If I knew then what I know now I would have just worked my way through community college and there’s a good chance I’d be exactly in the same spot as I am now regarding my career. The biggest difference would be that I wouldn’t be in debt till I die.
3. When I was 10
I know this is a relatively small thing, but when I was around 10 and I was on public transport with my dad one time, he said he’d like to read to me.
Like the little s**t I was at the time, not only did I focus on playing Lego Batman on my DS as he was reading to me, but I actually told him I was going to do that. The audacity.

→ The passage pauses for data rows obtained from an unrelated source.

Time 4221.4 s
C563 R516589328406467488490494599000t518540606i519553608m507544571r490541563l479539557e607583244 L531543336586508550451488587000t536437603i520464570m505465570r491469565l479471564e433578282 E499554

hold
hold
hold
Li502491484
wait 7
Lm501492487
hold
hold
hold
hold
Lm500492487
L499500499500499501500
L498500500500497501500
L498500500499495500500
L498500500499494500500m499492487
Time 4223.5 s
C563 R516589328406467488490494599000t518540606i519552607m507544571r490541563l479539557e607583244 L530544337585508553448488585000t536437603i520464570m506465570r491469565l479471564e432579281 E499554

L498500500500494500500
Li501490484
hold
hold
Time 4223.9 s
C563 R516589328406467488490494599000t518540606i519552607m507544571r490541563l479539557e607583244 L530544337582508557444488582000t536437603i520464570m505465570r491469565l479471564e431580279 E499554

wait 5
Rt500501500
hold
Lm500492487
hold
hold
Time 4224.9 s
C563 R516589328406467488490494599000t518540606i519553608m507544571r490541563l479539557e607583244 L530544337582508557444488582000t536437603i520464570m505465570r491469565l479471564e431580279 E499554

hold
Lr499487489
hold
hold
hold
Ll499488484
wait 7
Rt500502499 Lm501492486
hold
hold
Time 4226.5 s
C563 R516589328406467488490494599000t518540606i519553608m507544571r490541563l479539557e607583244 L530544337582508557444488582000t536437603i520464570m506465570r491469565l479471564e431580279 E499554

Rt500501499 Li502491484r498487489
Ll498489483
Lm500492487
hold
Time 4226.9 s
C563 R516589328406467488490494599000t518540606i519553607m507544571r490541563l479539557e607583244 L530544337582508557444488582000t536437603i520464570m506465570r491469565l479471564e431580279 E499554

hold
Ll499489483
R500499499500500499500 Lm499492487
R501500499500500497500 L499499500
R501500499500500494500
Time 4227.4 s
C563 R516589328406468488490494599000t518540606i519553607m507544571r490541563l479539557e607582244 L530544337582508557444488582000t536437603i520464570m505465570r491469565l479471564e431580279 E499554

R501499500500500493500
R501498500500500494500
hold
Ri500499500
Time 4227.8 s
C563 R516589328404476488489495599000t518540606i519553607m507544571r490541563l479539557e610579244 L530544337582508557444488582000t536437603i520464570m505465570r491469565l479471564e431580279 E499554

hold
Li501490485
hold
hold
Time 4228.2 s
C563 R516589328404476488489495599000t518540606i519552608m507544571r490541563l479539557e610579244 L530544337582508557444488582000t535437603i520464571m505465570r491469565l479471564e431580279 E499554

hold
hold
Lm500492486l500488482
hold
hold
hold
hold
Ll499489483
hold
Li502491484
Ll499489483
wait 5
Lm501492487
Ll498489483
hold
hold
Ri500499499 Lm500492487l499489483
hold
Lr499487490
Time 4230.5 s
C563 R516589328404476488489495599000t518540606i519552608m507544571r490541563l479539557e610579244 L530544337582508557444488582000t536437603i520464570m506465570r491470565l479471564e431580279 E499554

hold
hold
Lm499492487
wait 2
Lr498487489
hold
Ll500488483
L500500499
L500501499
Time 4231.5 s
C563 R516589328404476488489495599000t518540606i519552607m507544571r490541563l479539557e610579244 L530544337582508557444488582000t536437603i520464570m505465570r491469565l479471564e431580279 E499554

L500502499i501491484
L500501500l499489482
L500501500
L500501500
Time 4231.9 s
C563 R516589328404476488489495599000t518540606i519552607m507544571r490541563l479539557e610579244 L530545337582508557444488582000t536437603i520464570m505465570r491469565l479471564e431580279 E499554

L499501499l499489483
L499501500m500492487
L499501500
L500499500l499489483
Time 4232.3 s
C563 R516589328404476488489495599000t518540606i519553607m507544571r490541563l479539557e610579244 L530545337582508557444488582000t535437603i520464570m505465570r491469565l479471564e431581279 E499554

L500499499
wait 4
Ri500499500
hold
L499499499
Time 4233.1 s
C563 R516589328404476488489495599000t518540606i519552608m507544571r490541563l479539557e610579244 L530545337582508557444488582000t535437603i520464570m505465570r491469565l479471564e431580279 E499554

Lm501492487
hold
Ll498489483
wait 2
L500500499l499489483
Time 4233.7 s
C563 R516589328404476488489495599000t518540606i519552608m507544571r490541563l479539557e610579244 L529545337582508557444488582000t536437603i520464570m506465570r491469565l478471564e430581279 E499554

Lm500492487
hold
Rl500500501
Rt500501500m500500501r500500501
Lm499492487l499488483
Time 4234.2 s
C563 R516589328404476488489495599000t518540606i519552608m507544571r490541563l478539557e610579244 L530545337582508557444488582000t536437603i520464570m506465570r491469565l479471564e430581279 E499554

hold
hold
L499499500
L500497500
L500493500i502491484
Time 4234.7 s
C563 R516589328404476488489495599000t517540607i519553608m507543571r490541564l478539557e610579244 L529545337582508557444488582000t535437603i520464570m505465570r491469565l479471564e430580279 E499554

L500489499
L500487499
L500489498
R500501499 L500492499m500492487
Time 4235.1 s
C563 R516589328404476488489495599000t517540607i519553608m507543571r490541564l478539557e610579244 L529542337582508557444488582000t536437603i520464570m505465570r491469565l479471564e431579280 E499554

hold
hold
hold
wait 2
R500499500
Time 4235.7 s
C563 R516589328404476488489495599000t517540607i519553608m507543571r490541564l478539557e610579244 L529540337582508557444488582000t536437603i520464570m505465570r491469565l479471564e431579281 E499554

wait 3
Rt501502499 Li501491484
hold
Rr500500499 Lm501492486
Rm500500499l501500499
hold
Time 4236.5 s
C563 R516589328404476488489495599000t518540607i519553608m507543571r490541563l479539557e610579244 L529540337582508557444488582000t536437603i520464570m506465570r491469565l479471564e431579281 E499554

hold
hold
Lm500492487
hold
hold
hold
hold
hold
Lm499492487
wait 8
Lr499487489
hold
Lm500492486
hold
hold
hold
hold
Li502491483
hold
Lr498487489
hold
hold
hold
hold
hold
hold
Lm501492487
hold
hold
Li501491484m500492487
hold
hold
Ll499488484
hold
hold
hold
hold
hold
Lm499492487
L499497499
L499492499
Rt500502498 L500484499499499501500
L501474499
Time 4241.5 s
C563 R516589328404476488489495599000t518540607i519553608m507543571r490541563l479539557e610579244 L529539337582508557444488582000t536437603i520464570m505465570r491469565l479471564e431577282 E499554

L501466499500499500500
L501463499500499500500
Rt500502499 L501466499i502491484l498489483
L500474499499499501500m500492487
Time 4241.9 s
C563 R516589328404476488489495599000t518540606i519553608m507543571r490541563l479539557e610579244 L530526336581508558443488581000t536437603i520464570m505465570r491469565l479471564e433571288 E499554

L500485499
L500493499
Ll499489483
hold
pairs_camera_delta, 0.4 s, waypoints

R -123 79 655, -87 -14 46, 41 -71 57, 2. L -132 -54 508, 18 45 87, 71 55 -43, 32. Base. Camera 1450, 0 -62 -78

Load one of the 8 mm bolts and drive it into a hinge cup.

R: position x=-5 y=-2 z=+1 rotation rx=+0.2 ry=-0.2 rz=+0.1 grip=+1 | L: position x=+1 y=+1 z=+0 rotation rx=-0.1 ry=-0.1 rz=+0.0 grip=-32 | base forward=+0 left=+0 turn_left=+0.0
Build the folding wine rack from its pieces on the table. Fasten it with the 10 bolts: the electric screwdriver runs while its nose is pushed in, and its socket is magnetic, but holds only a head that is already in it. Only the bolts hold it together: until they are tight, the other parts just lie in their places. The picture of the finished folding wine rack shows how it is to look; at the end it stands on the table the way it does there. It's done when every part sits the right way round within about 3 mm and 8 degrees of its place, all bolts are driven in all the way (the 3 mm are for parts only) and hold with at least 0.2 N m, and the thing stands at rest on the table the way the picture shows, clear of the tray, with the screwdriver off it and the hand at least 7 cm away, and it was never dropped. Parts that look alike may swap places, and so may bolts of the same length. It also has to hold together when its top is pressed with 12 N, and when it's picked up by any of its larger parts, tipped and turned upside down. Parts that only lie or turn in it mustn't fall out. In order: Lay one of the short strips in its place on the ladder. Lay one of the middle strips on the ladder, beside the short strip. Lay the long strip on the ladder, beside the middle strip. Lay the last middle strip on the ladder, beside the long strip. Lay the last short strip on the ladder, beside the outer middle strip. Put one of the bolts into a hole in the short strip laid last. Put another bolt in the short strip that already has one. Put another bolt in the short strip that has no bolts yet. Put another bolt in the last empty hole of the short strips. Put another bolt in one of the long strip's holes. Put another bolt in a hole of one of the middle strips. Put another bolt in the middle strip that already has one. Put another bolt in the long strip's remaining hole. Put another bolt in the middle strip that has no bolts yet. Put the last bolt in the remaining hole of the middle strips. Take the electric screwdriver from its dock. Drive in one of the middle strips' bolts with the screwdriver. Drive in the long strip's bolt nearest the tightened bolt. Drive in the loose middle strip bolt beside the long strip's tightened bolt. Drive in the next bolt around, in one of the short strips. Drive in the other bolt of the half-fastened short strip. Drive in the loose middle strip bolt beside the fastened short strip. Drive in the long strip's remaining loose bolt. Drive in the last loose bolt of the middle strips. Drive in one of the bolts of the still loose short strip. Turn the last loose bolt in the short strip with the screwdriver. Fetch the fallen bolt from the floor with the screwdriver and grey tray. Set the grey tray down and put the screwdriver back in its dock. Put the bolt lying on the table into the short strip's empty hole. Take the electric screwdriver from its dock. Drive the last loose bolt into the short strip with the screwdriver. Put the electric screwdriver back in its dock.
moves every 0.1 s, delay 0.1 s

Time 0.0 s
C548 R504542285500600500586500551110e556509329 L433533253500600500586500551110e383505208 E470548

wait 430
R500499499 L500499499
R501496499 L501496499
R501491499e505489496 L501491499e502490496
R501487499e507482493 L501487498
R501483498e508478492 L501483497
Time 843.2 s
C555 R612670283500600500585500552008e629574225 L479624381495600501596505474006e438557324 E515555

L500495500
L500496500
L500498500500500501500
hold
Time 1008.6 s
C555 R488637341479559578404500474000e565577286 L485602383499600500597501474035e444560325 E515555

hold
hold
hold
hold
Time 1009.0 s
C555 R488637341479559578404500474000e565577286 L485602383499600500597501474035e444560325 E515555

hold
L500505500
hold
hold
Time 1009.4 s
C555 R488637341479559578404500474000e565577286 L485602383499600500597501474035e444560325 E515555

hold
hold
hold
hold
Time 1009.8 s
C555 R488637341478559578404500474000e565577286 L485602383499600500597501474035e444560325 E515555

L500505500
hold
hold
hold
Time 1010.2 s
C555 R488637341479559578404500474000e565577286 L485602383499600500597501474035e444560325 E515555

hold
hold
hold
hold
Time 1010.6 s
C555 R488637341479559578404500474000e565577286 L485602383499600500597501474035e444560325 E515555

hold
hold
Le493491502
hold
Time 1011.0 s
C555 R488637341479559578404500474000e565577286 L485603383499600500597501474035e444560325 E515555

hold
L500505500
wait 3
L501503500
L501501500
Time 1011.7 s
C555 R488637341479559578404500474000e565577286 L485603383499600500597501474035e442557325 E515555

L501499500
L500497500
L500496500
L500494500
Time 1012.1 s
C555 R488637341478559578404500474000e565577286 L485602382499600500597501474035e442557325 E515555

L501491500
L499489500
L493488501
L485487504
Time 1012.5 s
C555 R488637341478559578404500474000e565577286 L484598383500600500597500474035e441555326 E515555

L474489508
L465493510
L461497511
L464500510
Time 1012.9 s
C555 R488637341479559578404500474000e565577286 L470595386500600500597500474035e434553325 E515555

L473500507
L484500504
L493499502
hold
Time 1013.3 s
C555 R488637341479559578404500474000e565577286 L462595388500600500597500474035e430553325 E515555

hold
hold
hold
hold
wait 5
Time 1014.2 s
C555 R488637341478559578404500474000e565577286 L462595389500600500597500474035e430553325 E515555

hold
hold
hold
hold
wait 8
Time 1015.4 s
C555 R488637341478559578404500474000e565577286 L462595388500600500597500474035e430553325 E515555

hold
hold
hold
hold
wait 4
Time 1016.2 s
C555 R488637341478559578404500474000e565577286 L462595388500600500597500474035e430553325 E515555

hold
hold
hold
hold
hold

I’ve always been lucky that he was and still is the kind of guy who doesn’t take that kind of stuff personally and was totally fine with this arrangement, but I just wish I gave his gesture anywhere near the respect it deserved. I rarely even looked at him as he read.
4. The grocery store walk away
When my parents split up my mom had to raise us by herself and we were really poor.
Eventually we had to get on food stamps to survive. My mom was devastated. She was a very proud woman and was working two jobs but it wasn’t enough and it absolutely crushed her to have to get assistance, it made her feel like a failure who couldn’t take care of her own kids.
I remember we were in the grocery store and getting ready to pay. She was going to use food stamps to pay and she was so ashamed that she turned to me and said “If you don’t want to stand in line with me you don’t have to”. She was trying to spare me the embarrassment.
So I didn’t stand with her, I went off and looked at a toy or something. I remember looking back at her, she was sheepishly fixing her hair and trying not to look “poor” as she worked up the courage to face the cashier.
I have regretted walking away so many times over the years. I was just a kid, but I wish I could go back in time to go stand next to her and tell her how proud I am to be her son and how thankful I was for the sacrifices she made just to keep food on the table for us.
It honestly breaks my heart every time I think about it.
5. Listen up
Not protecting my hearing.
I’m 52 and have had tinnitus for 20 years now.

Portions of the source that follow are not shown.